The Dutch Reformed Church was traditionally a bastion of apartheid values, renounced and denounced as the church reinvented itself. It was a reinvention made possible largely by Mandela’s resolute strategy of reconciliation prior to and in the wake of the first democratic elections in 1994.
Pretoria North is now a shadow of its miserable past. It’s a lower-middle and working class suburb where black and white people have socially integrated to a level that far exceeds wealthier areas.
There have been continuous services and vigils in other churches in the area and in the large nearby townships of Soshanguve, Winterfeldt and Mabopane. Most are charisma (holiness) churches, preaching born again Christianity, and here the up-tempo gospel songs and sermons have been celebrating Mandela.
In the next few days swarms of heads of state and other dignitaries will descend on South Africa to attend Mandela’s state funeral, and the period of national mourning will shift into another gear.

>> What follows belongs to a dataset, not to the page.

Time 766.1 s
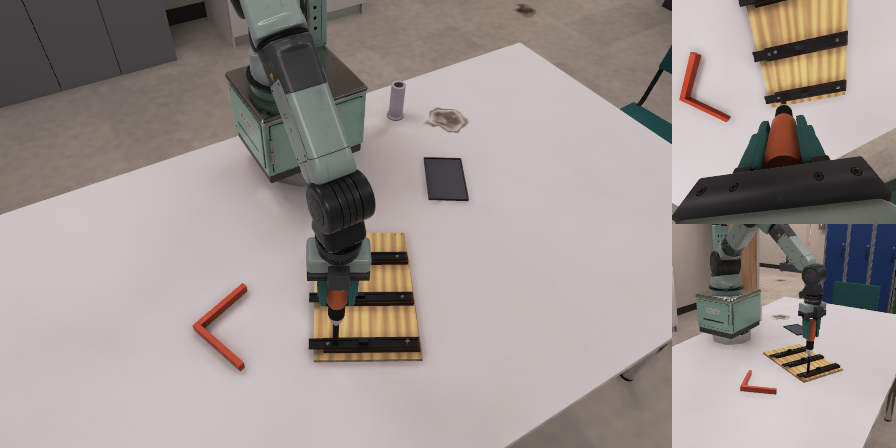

But recent days have shown South Africa coming to terms with the loss of Mandela on its own terms, and in ways showing that most people here see South Africa as a better place because of what Mandela did and stood for.
Had the country’s transformation failed – and the bourgeois commercial media in South Africa spend most of the time telling people that it has – it is hardly likely Mandela would be celebrated the way he is in poor or less well off areas here.
Perhaps this more than anything gives the lie to the musings of Slavoj Zizek that Mandela’s legacy was one of “bitter defeat”.
In fact a recent Gallup poll of South Africans showed that 91 percent felt that their families were better off than now than during apartheid.